Я схватился за голову, зная, что позволил ей забрать книгу. Если бы она подумала, что я прячу том, то напугалась бы, хотя не знаю, может ли быть страшнее, чем сейчас. Я постарался уберечь ее, дать возможность выйти из замка, потому, что боюсь, скоро не смогу управлять собой. Он зовет.
А пока, пока еще есть время, я, стараясь не думать о том, что будет, когда Тесс ее найдет, шагал по замку в поисках пера и клочка пергамента для записки. Колдуньево обиталище я видел редко и теперь лишь смутно представлял, где нахожусь.
В голове, кружась и ударяясь друг об друга, причиняя ужасную боль, выстраивались в строки слова. Я не знал еще, что напишу, но хотел подготовить ее к худшему, одновременно перебирая ругательства, которые подошли бы к моей ненависти. Не уберег, не уберег, не уберег.
Сначала Лили — она была сильной, я знаю. Но ее сестра, мать твою в туды, была сильнее. И кто бы мог подумать — у напуганных женщин, подозревающих самый ужасный исход, под боком жил тот, кто мог ее спасти. Но нет же, он испугался за свою никчемную жизнь.

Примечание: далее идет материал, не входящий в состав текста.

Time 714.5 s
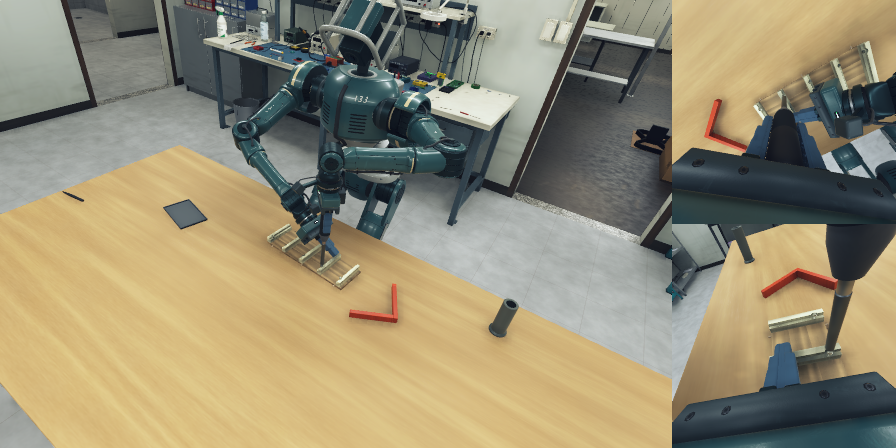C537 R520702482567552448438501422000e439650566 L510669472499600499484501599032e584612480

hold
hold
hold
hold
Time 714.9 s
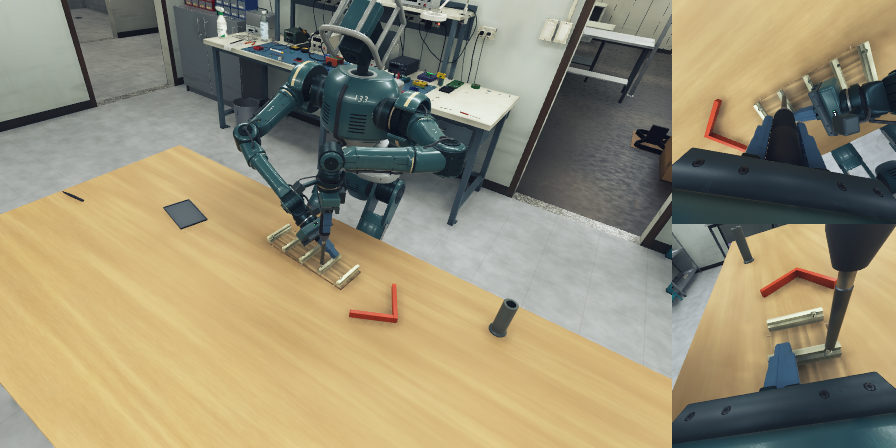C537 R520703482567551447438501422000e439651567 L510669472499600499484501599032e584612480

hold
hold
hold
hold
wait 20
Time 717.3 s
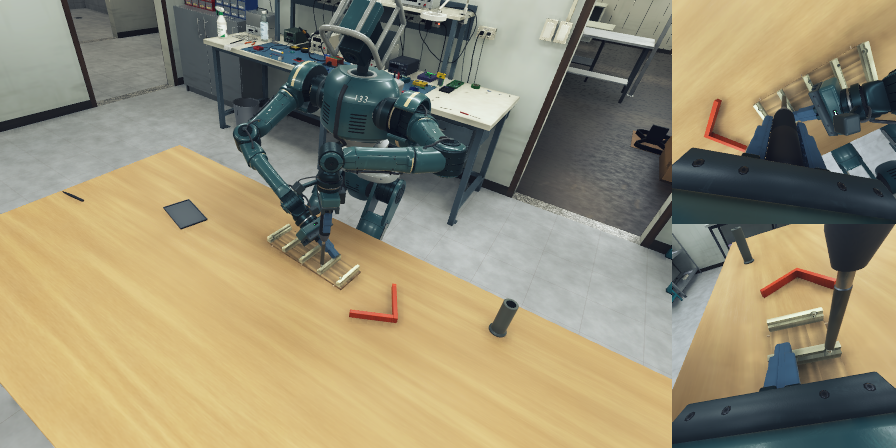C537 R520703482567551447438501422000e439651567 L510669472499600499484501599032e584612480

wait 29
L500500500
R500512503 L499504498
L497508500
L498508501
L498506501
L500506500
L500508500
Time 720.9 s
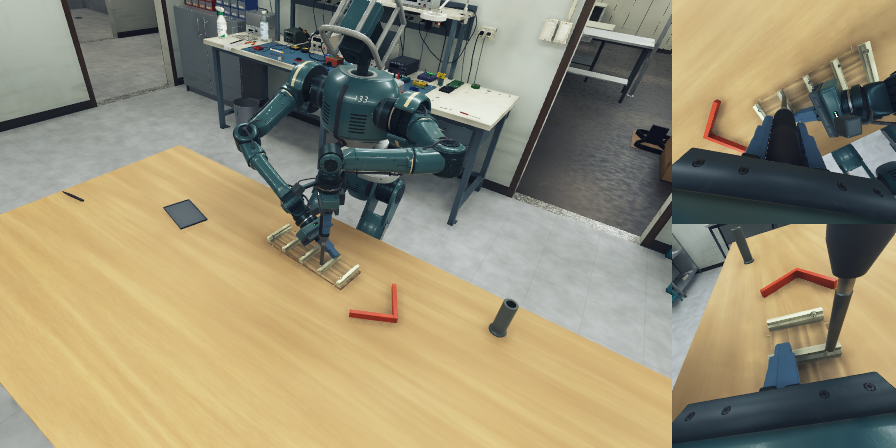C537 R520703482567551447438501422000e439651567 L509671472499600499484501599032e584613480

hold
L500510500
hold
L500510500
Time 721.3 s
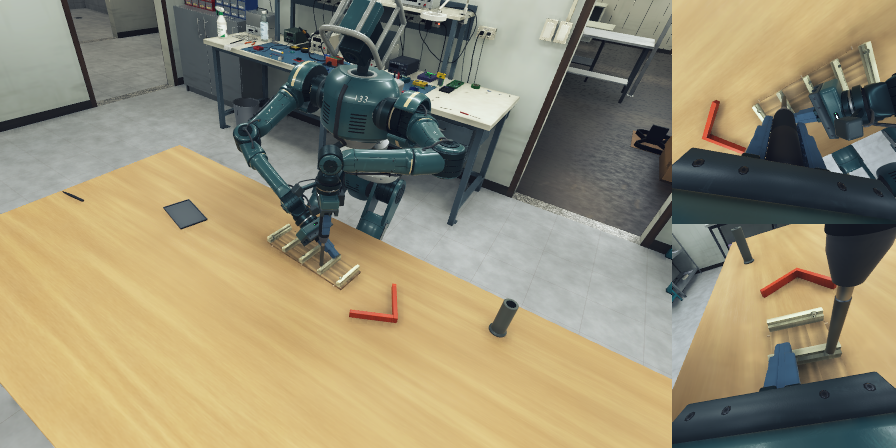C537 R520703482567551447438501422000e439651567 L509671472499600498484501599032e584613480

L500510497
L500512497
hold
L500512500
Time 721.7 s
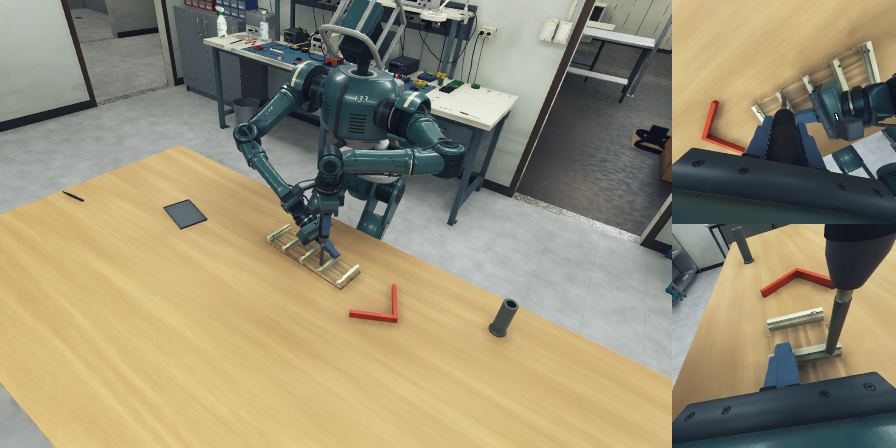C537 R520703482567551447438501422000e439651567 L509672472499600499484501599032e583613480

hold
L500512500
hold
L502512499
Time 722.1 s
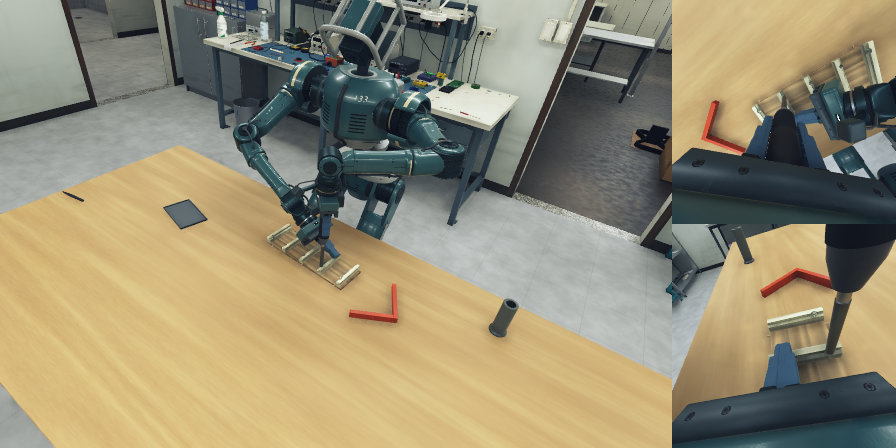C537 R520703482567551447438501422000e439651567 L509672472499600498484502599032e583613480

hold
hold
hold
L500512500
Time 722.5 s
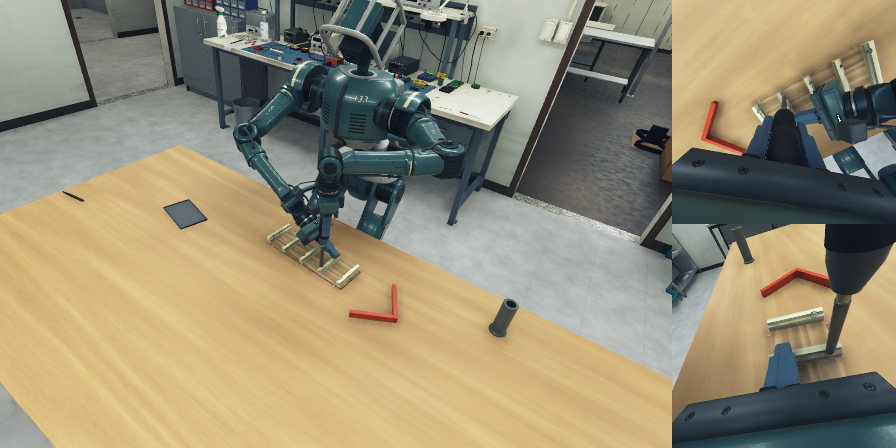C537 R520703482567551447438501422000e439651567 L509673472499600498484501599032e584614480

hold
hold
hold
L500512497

Я всегда думал о том, что потеря имени не пройдет мне даром. И действительно, с тех пор, как я стал безымянным, мне постоянно кажется, что она видит. Может, сейчас Джеральдина не худшая из моих бед, но тогда она внушала мне страх посильнее, чем я сам себе сейчас.
И я побоялся — хотя моя фраза могла спасти ее, я боялся погибнуть сам. Наблюдая за Мелиссой все время до того, как она захватила сестренку, я убеждался в том, что не один безымянный на всю округу.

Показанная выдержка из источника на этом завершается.